Most small planes come with simple locks on the doors and no lock on the ignition. On one popular plane, Collins said, the door will pop open when the wing is moved up and down.

"For a thief who knows how to fly, it's no challenge to take off," said the FAA's Lally.

The proper balancing of loads, including illegally installed extra fuel tanks, is a critical factor in the safety of flight, particularly with a small plane. Dangerous misloading or overloading are common practices. Investigators have tentatively identified an unbalanced fuel load as the cause of Rohrman's crash near Tampa.

One federal investigator tells of a landing strip in Colombia where many drug flights originate."Wrecks are piled up on all sides," he said. "We think, but we have never been able to prove, that some of these loads have been sold three or four times. A young, inexperienced pilot won't check his load distribution; he'll take off and the plane will crash. They'll recover the cargo and sell it to the next guy."

Assuming the takeoff is successful, the pilot will fly low to avoid radar detection once he approaches Florida, or will file a flight plan for a major airport, then cancel his plan after he is picked up on radar and tell air traffic control he is going somewhere else. Pilots of small planes do that all the time, so there is no particular reason for the controller to be suspicious.

Landings typically occur at night, on small runways sometimes bulldozed out of the swamp or on deserted highways. Landing guidance often comes from nothing more than portable strobe lights or automobile headlights.

Another typical operation involves dropping smuggled drugs from low-flying aircraft. FAA investigator Roger Jones, who works in Florida, said, "A lot of 'em end up in fatalities, where a pilot about to make a drop runs into a tree. Most of the time when they crash in flight they are pushing stuff out the door; the pilot is watching that when he should be flying the airplane."

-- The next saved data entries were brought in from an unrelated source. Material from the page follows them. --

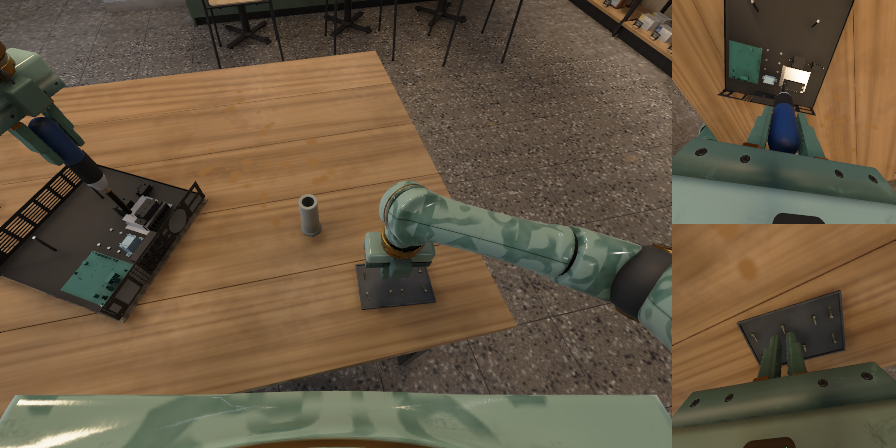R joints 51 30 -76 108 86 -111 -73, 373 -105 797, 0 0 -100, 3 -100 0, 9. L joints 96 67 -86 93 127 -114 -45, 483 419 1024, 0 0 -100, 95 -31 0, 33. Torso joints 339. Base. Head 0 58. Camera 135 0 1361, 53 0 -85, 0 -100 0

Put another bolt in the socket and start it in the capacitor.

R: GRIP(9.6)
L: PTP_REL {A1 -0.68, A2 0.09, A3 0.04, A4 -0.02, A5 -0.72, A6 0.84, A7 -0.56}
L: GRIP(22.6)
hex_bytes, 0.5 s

Milford Conarroe, chief FAA representative at the federal government's drug monitoring El Paso Intelligence Center, said, "We really strongly suspect that the reason they crash is that . . . the air is full of it, and they get high . . . . They're in a confined space for a long time, the odors emanate, and fill up the breathing space. Nowadays, even when pilots are making marijuana runs, they'll pick up a kilo or two of coke [cocaione] and snort a little."